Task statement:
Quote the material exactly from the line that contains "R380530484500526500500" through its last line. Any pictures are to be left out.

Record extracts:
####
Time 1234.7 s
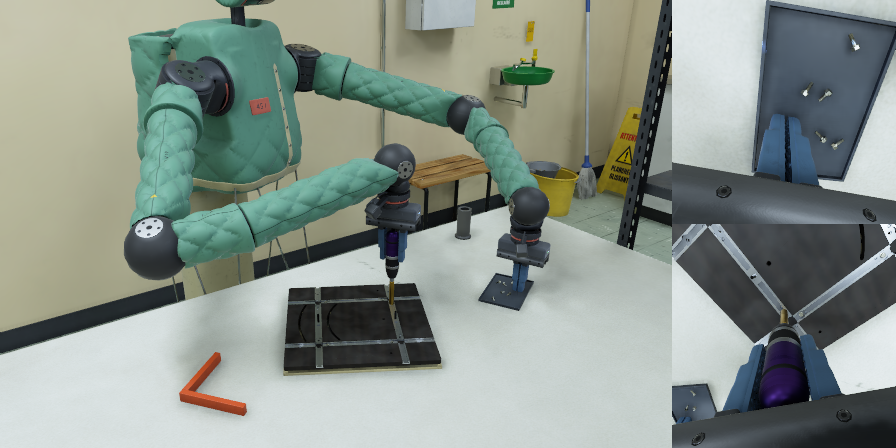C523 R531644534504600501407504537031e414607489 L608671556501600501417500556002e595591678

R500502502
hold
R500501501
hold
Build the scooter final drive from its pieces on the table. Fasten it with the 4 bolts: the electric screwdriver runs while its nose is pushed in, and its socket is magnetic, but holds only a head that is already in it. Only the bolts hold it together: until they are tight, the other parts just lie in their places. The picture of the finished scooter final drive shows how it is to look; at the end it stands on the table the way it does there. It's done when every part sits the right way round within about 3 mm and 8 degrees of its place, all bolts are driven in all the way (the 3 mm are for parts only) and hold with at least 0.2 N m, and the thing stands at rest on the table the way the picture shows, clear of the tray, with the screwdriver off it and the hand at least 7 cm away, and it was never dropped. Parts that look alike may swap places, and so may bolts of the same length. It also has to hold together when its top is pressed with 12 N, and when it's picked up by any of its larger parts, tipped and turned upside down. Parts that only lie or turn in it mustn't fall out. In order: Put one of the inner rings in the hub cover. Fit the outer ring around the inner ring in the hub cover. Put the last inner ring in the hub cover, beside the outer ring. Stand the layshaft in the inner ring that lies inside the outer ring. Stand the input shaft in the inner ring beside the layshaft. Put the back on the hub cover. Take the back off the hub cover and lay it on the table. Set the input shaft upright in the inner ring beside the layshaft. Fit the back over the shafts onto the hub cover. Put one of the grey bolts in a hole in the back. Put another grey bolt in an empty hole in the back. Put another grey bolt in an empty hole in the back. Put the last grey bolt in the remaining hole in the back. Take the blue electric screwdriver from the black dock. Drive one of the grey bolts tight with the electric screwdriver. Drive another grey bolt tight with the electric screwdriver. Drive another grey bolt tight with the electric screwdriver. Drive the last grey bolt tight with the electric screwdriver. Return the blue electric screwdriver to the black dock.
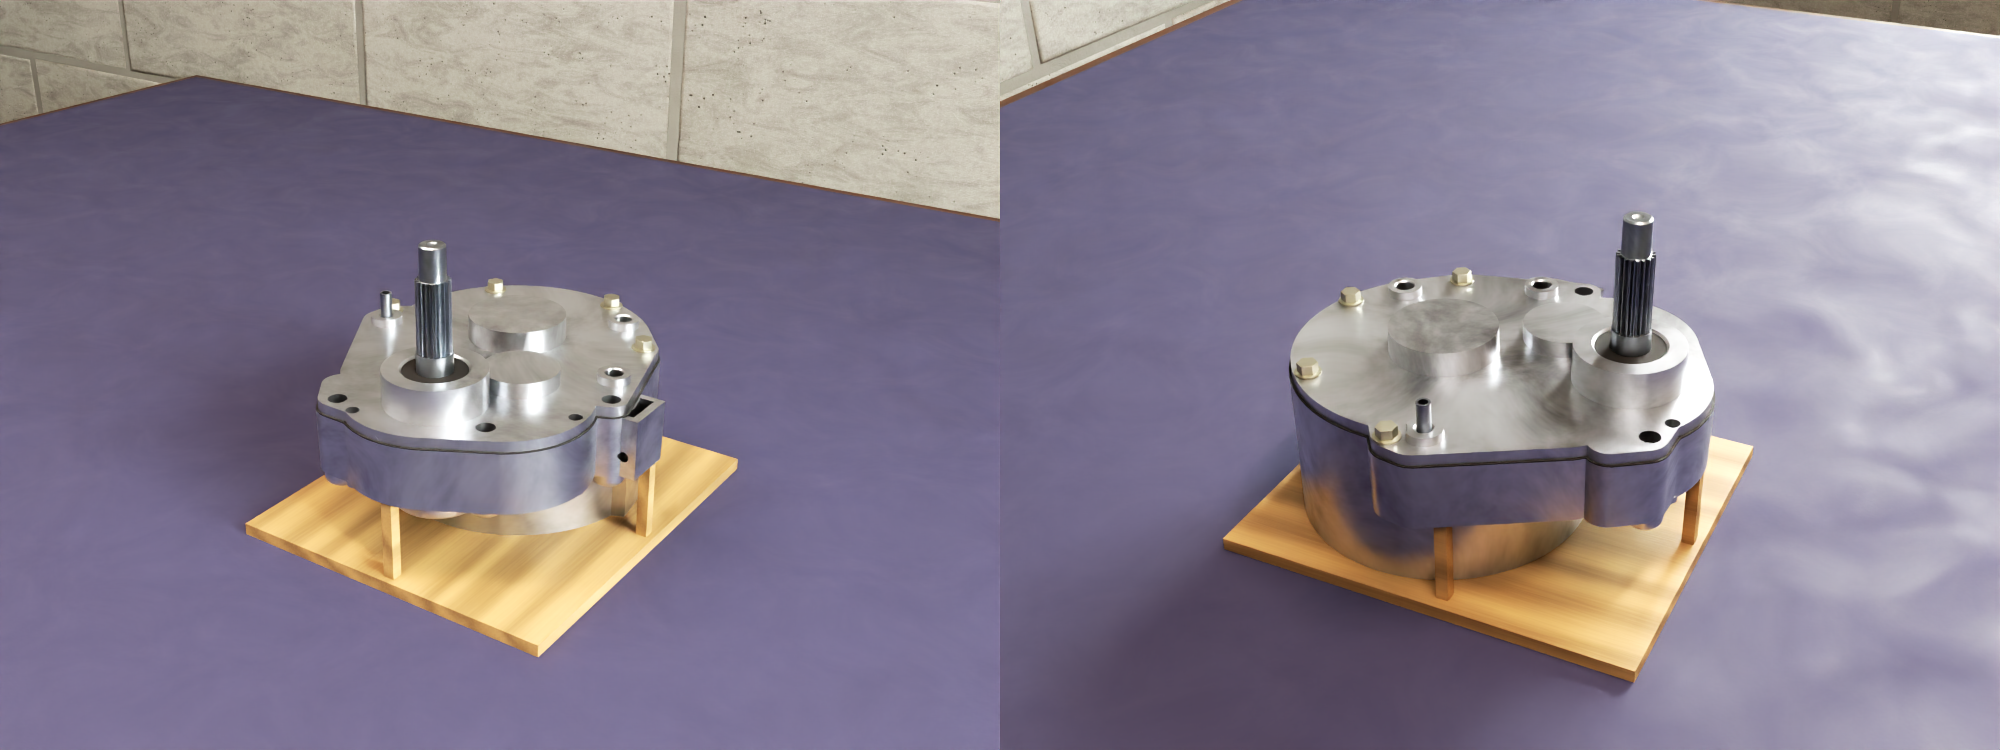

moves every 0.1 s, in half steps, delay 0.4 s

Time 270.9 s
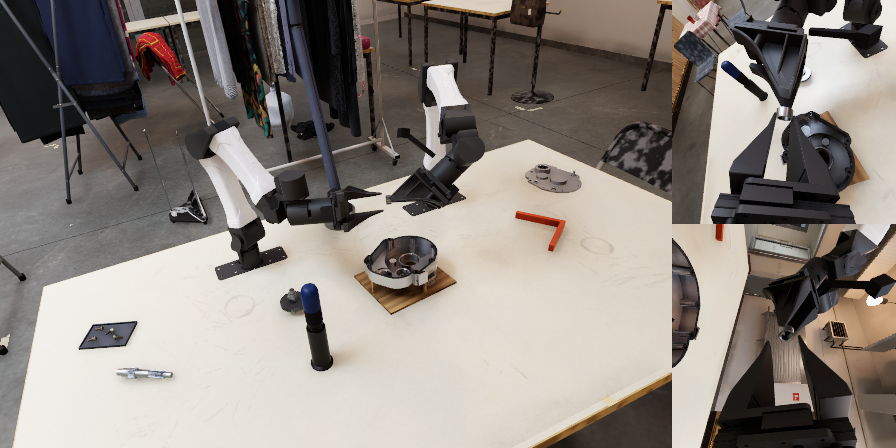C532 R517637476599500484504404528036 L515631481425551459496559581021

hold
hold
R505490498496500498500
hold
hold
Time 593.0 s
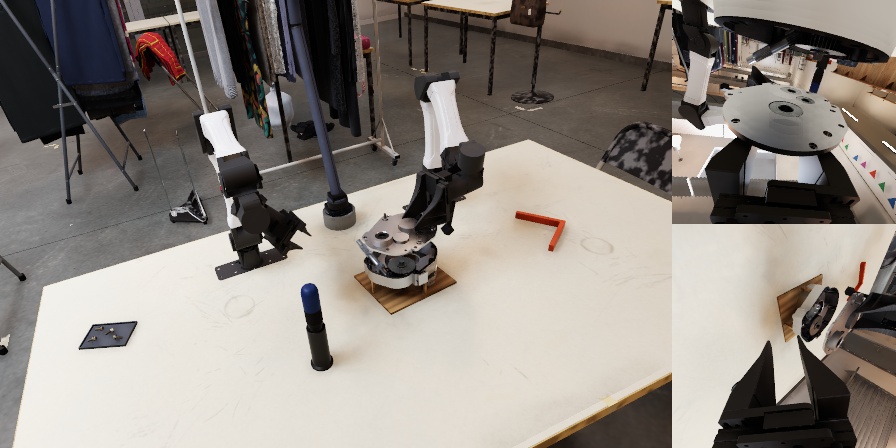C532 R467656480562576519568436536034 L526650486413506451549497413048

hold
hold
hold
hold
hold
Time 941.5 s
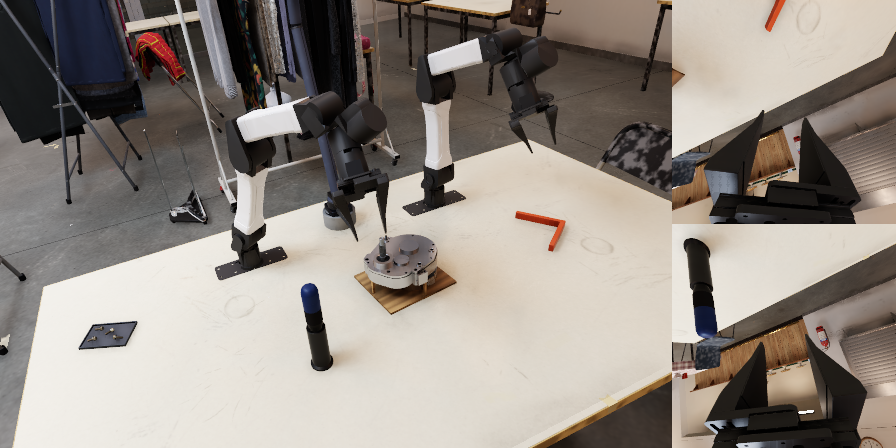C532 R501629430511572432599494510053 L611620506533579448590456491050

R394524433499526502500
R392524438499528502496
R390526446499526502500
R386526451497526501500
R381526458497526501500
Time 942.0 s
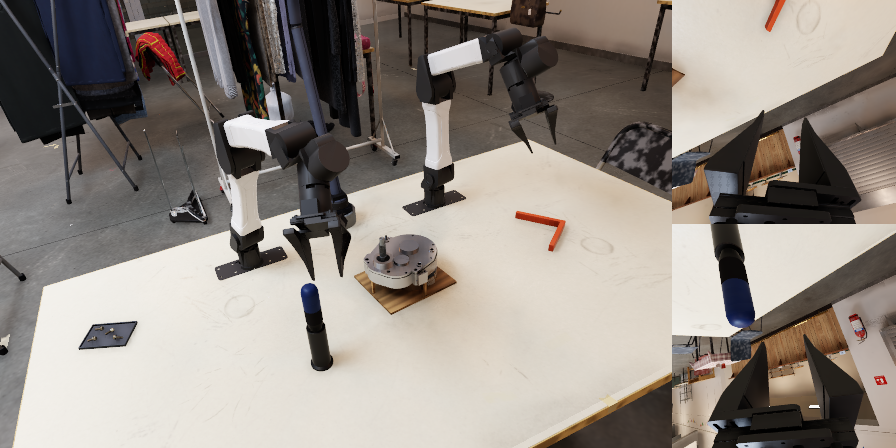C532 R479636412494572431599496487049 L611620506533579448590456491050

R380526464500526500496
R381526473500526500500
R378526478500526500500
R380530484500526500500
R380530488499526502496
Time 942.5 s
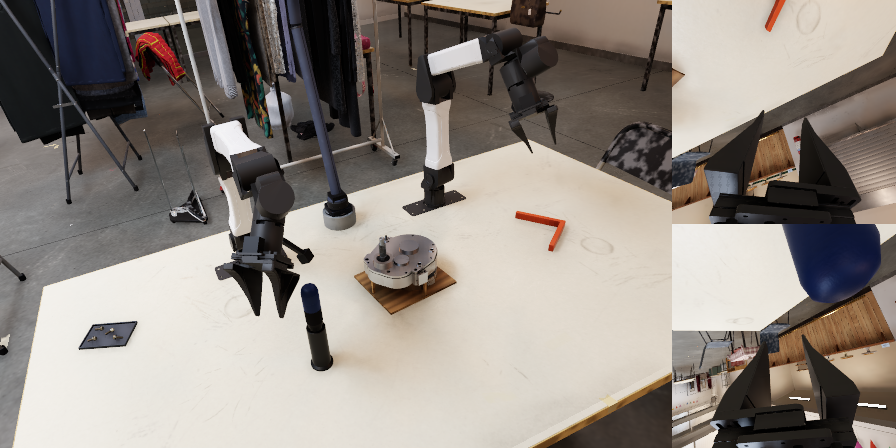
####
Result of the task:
R380530484500526500500
R380530488499526502496
Time 942.5 s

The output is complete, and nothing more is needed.